«Как и советский НКВД, — замечает автор “Кровавых земель”, — немецкая полиция осуществляла организованные поквартальные облавы в 1937 и 1938 гг., стремясь выполнить план по определённым группам населения. В своём страстном желании доказать лояльность и впечатлить руководителей она тоже часто перевыполняла такие планы».
«Как коллективизация», «как советский НКВД» — Снайдер занудно твердит такие сравнения, явно пытаясь представить два этих феномена одинаковыми по существу. Он будто хочет сказать, что, раз кит имеет плавники и живёт в воде, то едва ли читателя можно осудить за уверенность в том, что кит — рыба.
Как заметил историк Томас Кюне, Снайдер без стеснения пишет в русле традиции «жизнь замечательных людей». В его подаче Гитлер и Сталин представляются колоссами, которые никогда не приходят в замешательство, не ошибаются и всегда точно знают, что делают.
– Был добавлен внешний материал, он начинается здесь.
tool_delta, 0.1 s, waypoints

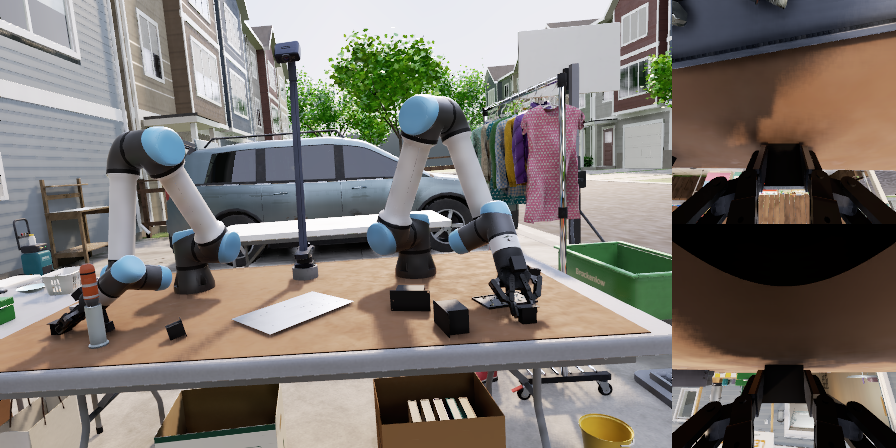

Так, Гитлер «намеревался использовать Советский Союз для решения своей британской проблемы», он «знал» об экономическом значении Украины и т. д., в то время как Сталин «умышленно» устраивал голод на Украине, «решил убить миллионы людей» и участвовал в «хорошо продуманном массовом убийстве».
Конечно, Снайдер допускает, что Сталин мог ошибиться в своём доверии обещаниям Гитлера о мире в 1941 г. Но всё-таки он изображается тактическим гением. Как пишет Снайдер, Сталин воспользовался «государственным насилием в нацистской Германии» для того, чтобы поднять престиж Советского Союза; усиление фашизма он использовал для отвлечения внимания от собственных преступлений, а в августе 1939 г. искусно применил новый пакт о ненападении с Германией для того, чтобы сдержать продвижение Японии на Дальнем Востоке.
Снайдер, раздувая образ двух супертиранов, недооценивает общественные силы, стоявшие за ними, и оправдывает других политических деятелей. Если ответственны только Гитлер и Сталин, то остальные — нет; насилие представляется не как нечто, возникшее на самой территории, но как привнесённое извне. «В Восточной Европе, — пишет Снайдер, — сложно найти примеры политического коллаборационизма с немцами, не вызванного последствиями советского правления». Другими словами, если поляки, прибалты и украинцы сразу же после немецкого вторжения оказались вовлечены в еврейские погромы, вина лежит не на них, а на коммунистах.
Однако любой, кто хотя бы отдалённо знаком с историей Восточной Европы, знает о богатой истории антисемитизма в этом регионе. Снайдер симпатизирует «главному сопернику» Юзефа Пилсудского, польскому националисту Роману Дмовскому, отстоявшему независимость Польши на послевоенном Версальском конгрессе, — но при этом забывает упомянуть о его лютом антисемитизме и отметить время его возникновения. «Если бы всё общество поддалось [еврейскому] влиянию, мы бы попросту утратили способность к общественной жизни», — писал Дмовский в 1913 г.: это явное свидетельство того, что польский антисемитизм не следовал по пятам за большевистской революцией четырьмя годами позднее.